Dearohdeer · 13/05/2017 22:43

I'm very far unfortunately. There's so much help out there for people in your situation. Women's aid are a great resource, it might take a few attempts to get through when you call them but keep trying because they can help.

dailydance · 13/05/2017 22:45

Please leave him. You'll be so much stronger and happier without him.

Secretlife0fbees · 13/05/2017 22:45

They really helped me... I rang them one morning when he was at work.. engaged for a while and I just kept trying, eventually I got through and I am so glad I did.

FormerNymphet · 13/05/2017 22:59

I am soo fucking scared. I can't even think straight. He is passed out drunk at the moment.

OP posts:
FormerNymphet · 13/05/2017 23:22

I feel like a complete cunt.

OP posts:
Dragongirl10 · 14/05/2017 00:16

Why do you feel like a C.... you have done nothing wrong.

He is the one who has put you in a situation where you have no choice but to leave him.

He is the one who has bullied and abused you.

He is the problem you have to leave behind.

He has made it so you have to sneak away to be safe.

Please do not doubt yourself, you have no choice but to do this to protect your DCs.and yourself.

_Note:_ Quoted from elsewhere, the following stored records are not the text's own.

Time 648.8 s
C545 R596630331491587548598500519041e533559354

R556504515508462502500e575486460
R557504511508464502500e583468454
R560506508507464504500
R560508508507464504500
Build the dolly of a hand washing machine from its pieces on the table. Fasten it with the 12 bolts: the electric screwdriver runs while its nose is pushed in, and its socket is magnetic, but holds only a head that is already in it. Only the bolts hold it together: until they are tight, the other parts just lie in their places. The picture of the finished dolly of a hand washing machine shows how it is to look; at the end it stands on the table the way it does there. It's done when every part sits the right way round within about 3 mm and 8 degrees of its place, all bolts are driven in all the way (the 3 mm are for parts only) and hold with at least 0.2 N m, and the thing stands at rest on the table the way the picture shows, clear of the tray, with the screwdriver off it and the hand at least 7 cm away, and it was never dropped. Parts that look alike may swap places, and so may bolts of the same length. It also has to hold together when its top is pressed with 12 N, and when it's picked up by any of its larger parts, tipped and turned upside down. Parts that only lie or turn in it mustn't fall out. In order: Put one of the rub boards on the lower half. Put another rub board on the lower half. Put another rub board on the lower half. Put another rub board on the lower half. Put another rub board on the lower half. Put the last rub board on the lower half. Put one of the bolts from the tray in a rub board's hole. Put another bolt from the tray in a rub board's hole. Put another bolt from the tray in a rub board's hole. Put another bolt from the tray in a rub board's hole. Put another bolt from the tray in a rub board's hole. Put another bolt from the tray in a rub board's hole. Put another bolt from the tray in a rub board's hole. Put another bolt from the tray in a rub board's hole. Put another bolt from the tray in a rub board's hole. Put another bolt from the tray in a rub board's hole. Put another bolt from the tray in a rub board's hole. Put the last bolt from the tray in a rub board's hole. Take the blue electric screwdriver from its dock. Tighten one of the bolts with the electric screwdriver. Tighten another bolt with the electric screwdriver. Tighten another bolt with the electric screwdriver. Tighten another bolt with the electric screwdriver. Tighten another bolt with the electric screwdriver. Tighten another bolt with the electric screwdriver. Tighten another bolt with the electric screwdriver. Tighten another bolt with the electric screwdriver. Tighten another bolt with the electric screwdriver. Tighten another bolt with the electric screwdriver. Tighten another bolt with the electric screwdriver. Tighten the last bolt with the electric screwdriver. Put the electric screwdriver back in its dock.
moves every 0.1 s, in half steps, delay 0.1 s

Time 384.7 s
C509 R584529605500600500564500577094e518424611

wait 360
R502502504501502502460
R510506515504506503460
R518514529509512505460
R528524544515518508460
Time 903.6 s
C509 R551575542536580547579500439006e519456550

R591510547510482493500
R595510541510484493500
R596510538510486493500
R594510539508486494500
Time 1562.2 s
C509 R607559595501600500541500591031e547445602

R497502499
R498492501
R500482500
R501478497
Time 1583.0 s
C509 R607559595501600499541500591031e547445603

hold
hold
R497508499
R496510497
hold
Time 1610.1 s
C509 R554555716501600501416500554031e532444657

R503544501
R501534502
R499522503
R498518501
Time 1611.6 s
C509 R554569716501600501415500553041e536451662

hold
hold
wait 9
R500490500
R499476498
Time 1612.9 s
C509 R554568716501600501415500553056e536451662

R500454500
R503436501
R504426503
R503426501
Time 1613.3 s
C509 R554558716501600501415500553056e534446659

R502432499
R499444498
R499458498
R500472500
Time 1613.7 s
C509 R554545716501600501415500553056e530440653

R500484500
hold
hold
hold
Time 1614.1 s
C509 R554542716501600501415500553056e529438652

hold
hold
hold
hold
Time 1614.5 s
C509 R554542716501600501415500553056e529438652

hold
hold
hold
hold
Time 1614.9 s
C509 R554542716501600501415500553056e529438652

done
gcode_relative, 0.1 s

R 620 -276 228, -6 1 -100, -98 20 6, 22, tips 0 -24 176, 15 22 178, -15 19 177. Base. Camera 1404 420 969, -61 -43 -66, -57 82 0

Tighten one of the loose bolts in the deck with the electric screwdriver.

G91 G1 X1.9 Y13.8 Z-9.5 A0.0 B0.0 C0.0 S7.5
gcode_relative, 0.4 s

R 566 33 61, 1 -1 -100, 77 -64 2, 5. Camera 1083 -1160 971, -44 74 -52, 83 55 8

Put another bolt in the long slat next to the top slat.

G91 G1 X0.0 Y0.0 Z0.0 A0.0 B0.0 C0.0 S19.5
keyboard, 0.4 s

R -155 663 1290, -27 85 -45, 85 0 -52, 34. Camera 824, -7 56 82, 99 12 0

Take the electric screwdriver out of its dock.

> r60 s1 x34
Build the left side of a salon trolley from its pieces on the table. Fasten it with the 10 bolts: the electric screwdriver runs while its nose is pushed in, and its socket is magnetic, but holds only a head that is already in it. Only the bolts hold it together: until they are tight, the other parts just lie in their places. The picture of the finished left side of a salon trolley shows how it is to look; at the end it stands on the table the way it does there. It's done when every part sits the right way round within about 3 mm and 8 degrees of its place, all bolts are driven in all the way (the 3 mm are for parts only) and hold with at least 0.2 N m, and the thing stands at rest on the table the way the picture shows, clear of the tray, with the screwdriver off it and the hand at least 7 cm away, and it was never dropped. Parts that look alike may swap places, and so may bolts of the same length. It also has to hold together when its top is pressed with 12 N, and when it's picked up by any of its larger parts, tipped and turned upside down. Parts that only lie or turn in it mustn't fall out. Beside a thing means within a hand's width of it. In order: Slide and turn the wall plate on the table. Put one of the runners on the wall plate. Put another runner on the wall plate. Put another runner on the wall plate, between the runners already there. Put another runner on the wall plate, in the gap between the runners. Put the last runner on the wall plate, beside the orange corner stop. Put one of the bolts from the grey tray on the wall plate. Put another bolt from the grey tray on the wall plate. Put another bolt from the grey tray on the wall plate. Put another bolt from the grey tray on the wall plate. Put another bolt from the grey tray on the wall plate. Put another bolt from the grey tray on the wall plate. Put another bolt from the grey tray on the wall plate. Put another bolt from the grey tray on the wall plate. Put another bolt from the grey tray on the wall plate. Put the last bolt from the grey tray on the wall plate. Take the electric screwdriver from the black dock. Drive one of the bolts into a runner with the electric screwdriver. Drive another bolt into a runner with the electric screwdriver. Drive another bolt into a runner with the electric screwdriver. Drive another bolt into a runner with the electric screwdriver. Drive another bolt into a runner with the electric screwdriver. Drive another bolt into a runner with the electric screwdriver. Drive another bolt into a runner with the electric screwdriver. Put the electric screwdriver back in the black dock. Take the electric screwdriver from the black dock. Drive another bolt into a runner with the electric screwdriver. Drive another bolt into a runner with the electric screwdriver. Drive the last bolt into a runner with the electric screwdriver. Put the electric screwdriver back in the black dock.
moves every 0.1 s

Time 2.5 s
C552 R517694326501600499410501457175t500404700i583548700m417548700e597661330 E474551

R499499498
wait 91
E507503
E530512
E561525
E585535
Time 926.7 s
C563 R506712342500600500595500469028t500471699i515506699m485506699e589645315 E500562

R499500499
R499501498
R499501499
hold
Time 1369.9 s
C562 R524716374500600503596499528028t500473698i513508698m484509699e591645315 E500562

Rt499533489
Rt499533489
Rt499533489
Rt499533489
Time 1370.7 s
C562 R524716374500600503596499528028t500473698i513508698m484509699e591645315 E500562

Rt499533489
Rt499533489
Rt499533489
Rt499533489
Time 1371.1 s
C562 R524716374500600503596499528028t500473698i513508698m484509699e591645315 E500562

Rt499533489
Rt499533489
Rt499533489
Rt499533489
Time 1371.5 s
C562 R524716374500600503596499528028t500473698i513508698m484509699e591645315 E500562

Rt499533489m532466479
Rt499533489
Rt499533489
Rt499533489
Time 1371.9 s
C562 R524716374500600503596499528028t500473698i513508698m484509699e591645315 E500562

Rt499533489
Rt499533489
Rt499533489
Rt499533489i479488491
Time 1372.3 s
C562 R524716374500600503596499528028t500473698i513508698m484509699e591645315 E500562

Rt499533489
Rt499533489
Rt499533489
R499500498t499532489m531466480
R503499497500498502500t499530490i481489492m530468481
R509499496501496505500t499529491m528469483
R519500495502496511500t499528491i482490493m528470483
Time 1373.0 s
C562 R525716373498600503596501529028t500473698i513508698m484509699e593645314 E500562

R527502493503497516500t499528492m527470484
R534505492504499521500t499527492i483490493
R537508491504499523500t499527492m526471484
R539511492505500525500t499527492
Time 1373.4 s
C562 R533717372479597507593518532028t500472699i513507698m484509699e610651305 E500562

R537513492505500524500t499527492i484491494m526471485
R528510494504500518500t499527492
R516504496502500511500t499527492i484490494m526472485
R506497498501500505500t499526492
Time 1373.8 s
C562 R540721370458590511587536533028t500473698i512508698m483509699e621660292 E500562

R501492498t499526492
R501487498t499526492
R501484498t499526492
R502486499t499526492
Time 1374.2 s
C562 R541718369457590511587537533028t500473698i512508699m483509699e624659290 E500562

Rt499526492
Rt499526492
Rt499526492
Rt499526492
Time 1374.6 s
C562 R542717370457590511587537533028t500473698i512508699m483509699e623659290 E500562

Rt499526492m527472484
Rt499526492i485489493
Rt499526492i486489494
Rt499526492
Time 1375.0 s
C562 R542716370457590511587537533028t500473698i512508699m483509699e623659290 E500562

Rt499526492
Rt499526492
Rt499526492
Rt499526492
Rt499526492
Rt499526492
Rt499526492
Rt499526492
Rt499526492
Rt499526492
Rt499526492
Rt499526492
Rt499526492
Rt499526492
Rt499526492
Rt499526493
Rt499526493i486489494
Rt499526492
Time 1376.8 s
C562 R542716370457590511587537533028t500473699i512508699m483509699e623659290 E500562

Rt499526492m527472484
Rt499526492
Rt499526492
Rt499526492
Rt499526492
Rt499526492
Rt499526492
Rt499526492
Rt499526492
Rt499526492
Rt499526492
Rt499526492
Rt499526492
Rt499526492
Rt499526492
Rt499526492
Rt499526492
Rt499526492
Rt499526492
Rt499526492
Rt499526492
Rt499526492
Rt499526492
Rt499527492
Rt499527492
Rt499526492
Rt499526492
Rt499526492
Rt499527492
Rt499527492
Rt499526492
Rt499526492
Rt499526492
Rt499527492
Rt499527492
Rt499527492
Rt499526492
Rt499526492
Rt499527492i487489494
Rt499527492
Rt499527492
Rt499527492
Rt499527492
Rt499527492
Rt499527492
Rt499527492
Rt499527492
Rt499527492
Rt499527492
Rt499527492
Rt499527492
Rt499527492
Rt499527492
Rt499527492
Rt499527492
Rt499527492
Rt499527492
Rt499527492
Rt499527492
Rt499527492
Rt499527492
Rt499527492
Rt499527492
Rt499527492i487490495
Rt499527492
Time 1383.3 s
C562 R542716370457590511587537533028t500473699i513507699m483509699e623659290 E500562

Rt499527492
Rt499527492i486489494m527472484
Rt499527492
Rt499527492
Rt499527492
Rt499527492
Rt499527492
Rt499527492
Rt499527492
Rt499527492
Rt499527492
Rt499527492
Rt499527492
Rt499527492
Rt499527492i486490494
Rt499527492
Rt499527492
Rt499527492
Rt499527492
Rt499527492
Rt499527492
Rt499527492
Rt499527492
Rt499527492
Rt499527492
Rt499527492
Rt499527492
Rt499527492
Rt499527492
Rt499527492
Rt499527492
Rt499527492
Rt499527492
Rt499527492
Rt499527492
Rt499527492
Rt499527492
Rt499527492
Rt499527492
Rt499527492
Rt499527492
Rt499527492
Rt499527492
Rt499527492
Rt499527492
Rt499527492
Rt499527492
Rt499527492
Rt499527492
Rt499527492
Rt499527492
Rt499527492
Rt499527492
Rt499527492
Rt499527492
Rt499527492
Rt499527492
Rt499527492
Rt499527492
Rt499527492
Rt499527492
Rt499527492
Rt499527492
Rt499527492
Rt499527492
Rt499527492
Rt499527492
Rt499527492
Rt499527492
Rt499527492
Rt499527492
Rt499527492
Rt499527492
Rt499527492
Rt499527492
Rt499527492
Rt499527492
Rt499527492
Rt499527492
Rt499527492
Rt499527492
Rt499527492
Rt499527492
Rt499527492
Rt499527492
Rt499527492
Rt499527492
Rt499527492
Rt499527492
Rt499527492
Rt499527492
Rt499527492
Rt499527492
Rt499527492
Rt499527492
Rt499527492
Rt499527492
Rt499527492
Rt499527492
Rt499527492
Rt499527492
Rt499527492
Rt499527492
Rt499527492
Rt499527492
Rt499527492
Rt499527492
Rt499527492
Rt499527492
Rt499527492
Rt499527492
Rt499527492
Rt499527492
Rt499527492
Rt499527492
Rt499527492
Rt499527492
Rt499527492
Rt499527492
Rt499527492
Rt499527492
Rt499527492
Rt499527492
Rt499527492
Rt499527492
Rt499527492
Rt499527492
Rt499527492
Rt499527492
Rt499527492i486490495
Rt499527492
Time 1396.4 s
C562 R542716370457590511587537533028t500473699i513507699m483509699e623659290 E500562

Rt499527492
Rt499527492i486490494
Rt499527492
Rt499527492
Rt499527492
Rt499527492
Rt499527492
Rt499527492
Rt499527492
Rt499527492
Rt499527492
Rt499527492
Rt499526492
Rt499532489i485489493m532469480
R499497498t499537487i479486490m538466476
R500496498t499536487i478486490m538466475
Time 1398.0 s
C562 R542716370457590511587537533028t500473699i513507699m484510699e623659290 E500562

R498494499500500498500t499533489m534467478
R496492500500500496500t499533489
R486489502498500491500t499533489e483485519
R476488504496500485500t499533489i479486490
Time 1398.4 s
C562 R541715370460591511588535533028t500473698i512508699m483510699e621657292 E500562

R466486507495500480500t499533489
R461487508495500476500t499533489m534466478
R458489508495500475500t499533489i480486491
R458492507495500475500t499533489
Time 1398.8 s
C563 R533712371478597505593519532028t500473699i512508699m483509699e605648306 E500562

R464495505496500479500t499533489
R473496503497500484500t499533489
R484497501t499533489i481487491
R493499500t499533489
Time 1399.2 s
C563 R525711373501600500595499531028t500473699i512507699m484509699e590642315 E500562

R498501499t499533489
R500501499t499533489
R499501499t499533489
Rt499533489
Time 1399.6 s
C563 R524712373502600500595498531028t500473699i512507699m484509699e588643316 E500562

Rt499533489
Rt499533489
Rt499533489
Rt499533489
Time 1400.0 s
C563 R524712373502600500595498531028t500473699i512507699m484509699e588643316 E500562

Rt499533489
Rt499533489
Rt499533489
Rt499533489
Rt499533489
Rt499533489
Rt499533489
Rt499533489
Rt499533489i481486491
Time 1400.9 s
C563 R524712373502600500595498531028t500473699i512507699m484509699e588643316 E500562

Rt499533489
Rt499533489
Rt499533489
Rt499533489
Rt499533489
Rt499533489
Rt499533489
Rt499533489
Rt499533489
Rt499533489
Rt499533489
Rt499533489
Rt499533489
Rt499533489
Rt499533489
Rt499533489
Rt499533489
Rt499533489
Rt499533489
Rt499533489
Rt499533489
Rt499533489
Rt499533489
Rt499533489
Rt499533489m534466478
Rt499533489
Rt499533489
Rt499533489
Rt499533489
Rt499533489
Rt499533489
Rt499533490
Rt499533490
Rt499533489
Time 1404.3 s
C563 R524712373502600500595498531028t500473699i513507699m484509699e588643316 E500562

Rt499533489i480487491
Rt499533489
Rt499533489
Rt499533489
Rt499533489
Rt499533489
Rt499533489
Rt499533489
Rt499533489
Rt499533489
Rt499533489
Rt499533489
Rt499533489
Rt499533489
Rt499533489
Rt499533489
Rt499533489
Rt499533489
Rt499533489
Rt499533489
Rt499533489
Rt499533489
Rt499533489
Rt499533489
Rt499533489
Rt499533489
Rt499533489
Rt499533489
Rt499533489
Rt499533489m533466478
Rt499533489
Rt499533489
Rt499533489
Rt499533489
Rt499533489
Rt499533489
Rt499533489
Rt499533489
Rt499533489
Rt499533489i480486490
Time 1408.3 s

We are all routing for you and will be here...make your plans , don't tell him anything, be very, very careful. Good Luck, there is a better future even if you cannot see it yet.

FormerNymphet · 14/05/2017 00:43

My self esteem has been slowly eroded away. I have been dealing with this was 18

OP posts:
Tiredofstruggling1 · 14/05/2017 01:42

So sad for you.

Theducksarenotmyfriends · 15/05/2017 10:07

This is all on him, he's a shit and he's the one that's eroded your self esteem like this. When you leave (that's when, not if!!) It will be hard but you will be so much stronger and happier for it as will your dc. You don't want your dc to grow up to think relationships like this are normal.

It's the hardest thing in the world but you've already taken a massive step by coming on here to talk about it. Do make that phone call to WA, they will listen to you. We're here for you too.

FormerNymphet · 16/05/2017 15:19

Thanks guys. I am going to see CAB as well because would l not even be able to support my children if I left.

OP posts:
Theducksarenotmyfriends · 21/05/2017 20:23

How are you getting on op?

Tattybogle89 · 21/05/2017 20:28

This is awful. You need to go asap. Please be strong...

AudTheDeepMinded · 21/05/2017 20:36

OP remember that if you don't come back to this thread at the moment you can always start a new one, people are ALWAYS here to listen, support and advise even if it takes you a while to summon up the strength. Never feel that you can't come back, and keep on trying, it sounds like the truth of your situation and what needs to happen next is dawning on you.